Meg picked up her sandwich. She’d had the bright idea of going gourmet, and adding balsamic vinaigrette, which had made the bread soggy. Right now Fenstad and Maddie were probably cursing her.
“Aaaheem! Aaaheem!” Albert ticked again. She wasn’t sure if he was clearing his throat or having a spasm, but his voice was getting louder, so she struck her pen against the Plexiglas. He waved his acknowledgment with a shaking hand while his eyes remained focu
sed on the screen.
Years of booze had rotted out Albert’s nervous system, and he now had alcohol-induced Tourette’s. After state cutbacks, the mental institution in Bangor had booted all its nonviolent patients, no matter how severe their conditions. Four of them were Corpus Christi natives, and when they returned home Fenstad set up a mental health clinic at the hospital for them. When they weren’t at his group meetings, they were hanging out at the only other public place that would have them: the library. A few of them lived in subsidized housing near the Motel 6, the only part of Corpus Christi that wasn’t solidly upper middle class. They survived on disability benefits and charity. At the library they spent their time reading books, surfing the Internet, and napping on the leather reading chairs that the Walker family had donated. People complained, but the way Meg saw it, the library existed for the public good. So long as they didn’t bother anybody, they had a right to be here, too.
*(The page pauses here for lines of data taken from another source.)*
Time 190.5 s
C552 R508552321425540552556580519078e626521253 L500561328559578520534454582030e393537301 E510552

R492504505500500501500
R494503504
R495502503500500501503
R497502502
Albert was her favorite. Like a connoisseur savoring a 2001 Burgundy, he smelled new books before opening them. More importantly, he returned them on time. He was a voracious reader, and over the years he’d researched subjects that ranged from thermodynamics, to hematology, to his current obsession, Civil War camps. This last month he’d been stuck on the blight in American history that was Andersonville, Georgia. Thirteen thousand Union soldiers died there during its two years of operation. Nearby farmers had remained silent, even while mass graves began appearing like potholes along the camp’s periphery.
Meg wasn’t keen on supporting Albert’s more macabre interests, but when he got ideas in his head he was adamant, and there wasn’t much she could do to dissuade him. “Why the Civil War?” she’d asked last week. Without looking up from The Trials of an Andersonville Prison Guard, his head and hands shaking, he’d told her, “It’s like an organism with immune disease. Aheem. AHEEM. It’s a body that attacks itself.”